Home > Other > Felidae on the Road - Special U.S. Edition > Page 1
Felidae on the Road - Special U.S. Edition Page 1

by Akif Pirincci




  FELIDAE ON THE ROAD

  (Felidae Part II)

  Akif Pirinçci

  A novel of cats and murder

  Special U.S. Edition

  FELIDAE ON THE ROAD

  (Felidae Part II)

  A novel of cats and murder

  Special U.S. Edition

  First American eBook-Edition

  Copyright © 2011 by Akif Pirinçci, Bonn, Germany

  Translated from the German by Anthea Bell © 1994

  First published in Germany in 1994 by Wilhelm Goldmann Verlag

  All rights reserved under International and Pan-American Copyright Conventions. No part of this publication may be reproduced, transmitted, or stored in a retrieval system, in any form or by any means, without permission in writing from Akif Pirinçci

  Cover design by Ursula Pirinçci © 2011

  Cover illustration by Andreas Liss © 2011

  Contents

  Chapter 1

  Chapter 2

  Chapter 3

  Chapter 4

  Chapter 5

  Chapter 6

  Chapter 7

  Chapter 8

  Notes

  About The Author

  FOR CATS –

  whether feline or human.

  'I will not again curse the ground any more for man's sake; for the imagination of man's heart is evil from his youth; neither will I again smite any more every thing living, as I have done.'

  GENESIS 8: 21. The Flood.

  CHAPTER 1

  They call it evolution. There's an invisible mechanism at work on this planet, they say, enabling the stronger to get stronger all the time and forcing the weaker into unconditional surrender. It's a law of nature, they say, and resistance is useless. The strong will survive and sooner or later the weak will be wiped off the face of the earth - that's what they call evolution.

  But just who are all these weaklings doomed to perish? What are their names? What species do they belong to? Aren't they as much a part of this earth as the elect? Or are they simply anonymous, of unknown race, in-between stages on the way to final beatific perfection? Does the concept of nature conceal this melancholy fact? Is that the eternal law?

  They call it evolution. I call it a crime.

  Over the weeks that followed I was to learn a lot about this endless crime. But in the spring of this year, before it all began, I was lying on the yellow tapestry sofa in the living room without a care in the world. During the last few years the façade of the renovated old building had been overgrown by an ivy with delusions of grandeur, and it was gradually occupying the windows too. Consequently, only a few isolated sunbeams made their way like bright lances through the leaves and into the room, one of them falling on my head at that blessed moment of harmony like a spotlight. I lay majestically outstretched on the sofa, half dozing, half philosophising about the strange ways of the world, and I felt wonderfully comfortable. Life has certainly been good to me, I thought in all innocence. Here I lie, safe and warm, looking forward to stirring adventures this summer in the intricate setting of the gardens outside the back of the building.

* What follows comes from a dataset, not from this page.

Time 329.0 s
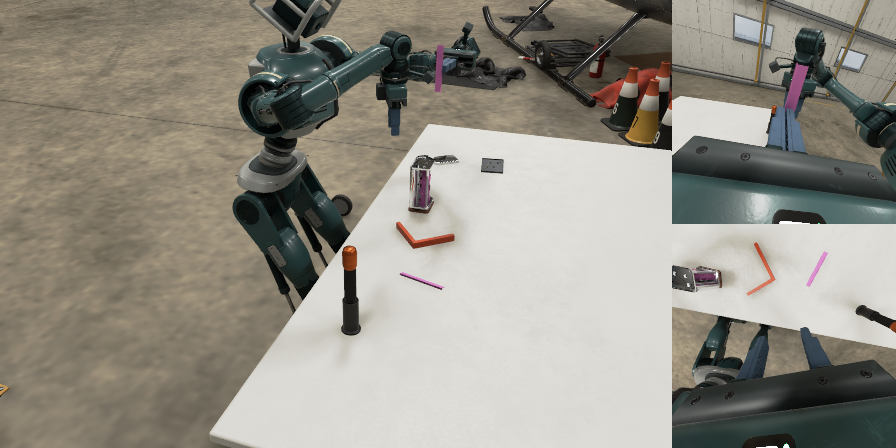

  This green oasis had long ceased to be a cosy garden-gnome sort of place and now displayed design trends of Babylonian complexity, with ornamental Japanese bridges surmounting artificial ecological habitats and paths paved by DIY enthusiasts in natural stone. In short, the former tenants - eternal students, folk who'd taken early retirement - had all been cast out of their idyllic surroundings, making way for people with peculiar-sounding double-barreled surnames: people who sorted their rubbish for recycling and collected signatures on petitions against anything and everything. Although they wore battered straw hats to do their gardening, like half-starved Asians, you'd have been wrong to conclude that they were on the breadline. Far from it, in fact. It was just that their bloated complacency had taken strange forms and they'd moved into these old-fashioned buildings en masse. And we had moved in with them, of course. You're bound to see pictures of us in interior decorators' plans these days. We dot the i's and cross the t's of the good life.

  So in fact I couldn't have done better for myself, even if my companion does spot fashionable trends with the same fervour as a City baboon following the fluctuations of the Dow Jones index.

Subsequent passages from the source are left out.